Julienne poussa aussitôt des cris d'orfraie sans souci de faire scandale.

– Moi, malade ? C'est pas vrai ! Y a pas si longtemps qu'un chirurgien-juré du Châtelet m'a examinée et m'a dit que j'étais fraîche comme la rosé. Et comme après j'étais tout le temps enfermée à l'Hôpital général, avec quels hommes voulez-vous que je les aie attrapées, vos maladies ? Mâme Angélique, au secours ! Écoutez ce qu'y dit !... Y dit que j'suis pourrie !

– Cette femme est malade, réitéra Colin, prenant Angélique à témoin, regardez la tête qu'elle a.

En effet, le visage joufflu de la Bile était d'une vilaine couleur cireuse, et des cernes sombres marquaient ses yeux, à croire qu'elle s'était mis du khôl. Son regard brillant dénonçait une fièvre intense.

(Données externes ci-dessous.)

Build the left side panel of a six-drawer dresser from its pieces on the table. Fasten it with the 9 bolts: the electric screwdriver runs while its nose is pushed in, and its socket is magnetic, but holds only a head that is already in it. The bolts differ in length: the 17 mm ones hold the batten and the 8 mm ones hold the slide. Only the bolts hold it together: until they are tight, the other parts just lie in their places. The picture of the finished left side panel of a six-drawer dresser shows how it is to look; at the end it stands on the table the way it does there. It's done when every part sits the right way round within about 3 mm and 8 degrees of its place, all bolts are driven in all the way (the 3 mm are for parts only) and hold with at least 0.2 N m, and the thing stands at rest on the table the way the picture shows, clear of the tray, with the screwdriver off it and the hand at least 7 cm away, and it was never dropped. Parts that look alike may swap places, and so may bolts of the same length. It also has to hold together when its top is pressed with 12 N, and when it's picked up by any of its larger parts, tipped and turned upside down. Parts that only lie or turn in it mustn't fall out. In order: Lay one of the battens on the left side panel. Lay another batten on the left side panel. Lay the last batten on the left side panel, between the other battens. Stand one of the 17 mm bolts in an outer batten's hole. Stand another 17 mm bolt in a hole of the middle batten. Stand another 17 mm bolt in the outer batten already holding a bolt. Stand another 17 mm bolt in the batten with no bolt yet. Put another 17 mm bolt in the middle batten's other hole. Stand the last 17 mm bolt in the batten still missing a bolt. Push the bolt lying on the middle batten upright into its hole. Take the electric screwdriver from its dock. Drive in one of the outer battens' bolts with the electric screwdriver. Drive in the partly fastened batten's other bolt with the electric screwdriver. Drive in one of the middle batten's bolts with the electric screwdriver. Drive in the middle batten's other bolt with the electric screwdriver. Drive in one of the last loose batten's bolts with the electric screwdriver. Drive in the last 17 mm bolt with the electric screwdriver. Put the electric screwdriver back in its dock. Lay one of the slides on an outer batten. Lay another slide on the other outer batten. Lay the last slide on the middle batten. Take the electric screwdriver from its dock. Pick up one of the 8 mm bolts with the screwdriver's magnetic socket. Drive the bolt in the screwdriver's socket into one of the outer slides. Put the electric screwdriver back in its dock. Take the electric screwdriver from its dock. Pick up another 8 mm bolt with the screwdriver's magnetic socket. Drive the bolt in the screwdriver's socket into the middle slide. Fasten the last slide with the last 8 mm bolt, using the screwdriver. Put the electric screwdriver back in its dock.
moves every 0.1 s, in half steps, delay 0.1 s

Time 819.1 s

– Je ne crois pas qu'elle soit malade, dit Angélique, mais je suis persuadée qu'elle a été blessée dans le naufrage. Elle n'a cessé de refuser de se laisser soigner. Or, sa blessure s'aggrave. Allons, Julienne, laissez-vous panser, vous risquez votre vie...

– Allez vous faire f..., répliqua grossièrement la fille.

Angélique lui administra une paire de gifles qui l'envoya rouler à terre illico. En fait, la pauvre malheureuse ne tenait plus sur ses jambes.

– Laisse-toi donc soigner, conclut Colin, sinon pas de quartier. Je te rembarque ce soir même avec les gars du Sans-Peur.

Julienne, à terre, paraissait vaincue et inspirait la pitié. Ses yeux affolés cherchaient avec panique une issue.

– C'est que j'ai peur, moi, se plaignit-elle, à bout d'arguments. Vous allez me faire mal à me charcuter.

La voix de crécelle d'Aristide Beaumarchand, qui s'était faufilé on ne sait comment dans la grange, s'éleva derrière leur groupe.

– Pas avec elle, ma belle ! Vous n'aurez pas mal avec elle, je m'en porte garant. Y a pas une guérisseuse qui ait la main plus légère. Reluquez-moi ce boulot. Cousu main, j'vous dis.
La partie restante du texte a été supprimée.